New Pugwash Library Opens on Monday
The new $2.198-million Pugwash Library will open its doors to the public on Monday.
While the official opening is set for late July as a big celebration during Harbourfest, the new library will open for business with a completely new book collection and an excitement to match.
It has been more than ten years in the making as library officials struggled to provide modern services in the very old train station. It was too small and unsuitable for a library, though many have fond memories of time spent in the sometimes inhospitable surroundings, going back to 1988.
Staff were sometimes seen wearing their coats and gloves during the winter season, and while efforts were made to improve the inner environment, there was no doubt a new facility had to be built.
Enter the new area councillor and the new county mayor. Jennifer Houghtaling and Murray Scott championed the cause.

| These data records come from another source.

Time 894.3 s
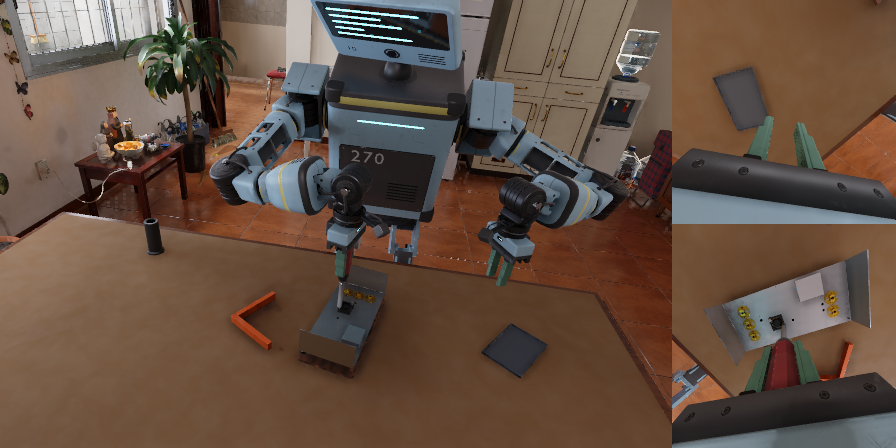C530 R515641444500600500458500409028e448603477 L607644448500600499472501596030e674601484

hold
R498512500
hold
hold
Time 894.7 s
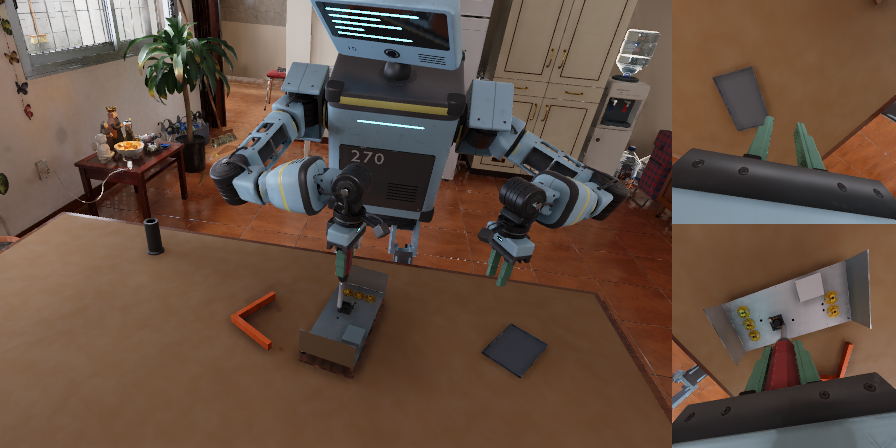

After countless meetings, studies, and drawings in an effort to build a multi-purpose officials concluded the community could not afford what the project had become. Mayor Scott asked, “What can we afford?”

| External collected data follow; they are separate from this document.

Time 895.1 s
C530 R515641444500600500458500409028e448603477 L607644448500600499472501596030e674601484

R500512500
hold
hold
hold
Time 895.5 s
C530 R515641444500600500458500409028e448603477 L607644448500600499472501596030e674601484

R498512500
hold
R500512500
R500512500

The earlier effort found favour with some funding agencies, but not enough to sustain the project. The mayor suggested the project be dramatically streamlined to provide the basic library which was the objective in the first place.
Councillor Houghtaling maintained direct contact with the grass roots movement and led discussion at county council. In the end, council agreed the need and the long-standing promise had to be filled and the library project moved into high gear and is now ready to welcome its first patrons.
The community wasn’t simply sitting by expecting a free library. When asked to raise $500 thousand for the project, a funding campaign gathered nearly $600 thousand in a matter of weeks. Clearly, it was a project that had reached its time.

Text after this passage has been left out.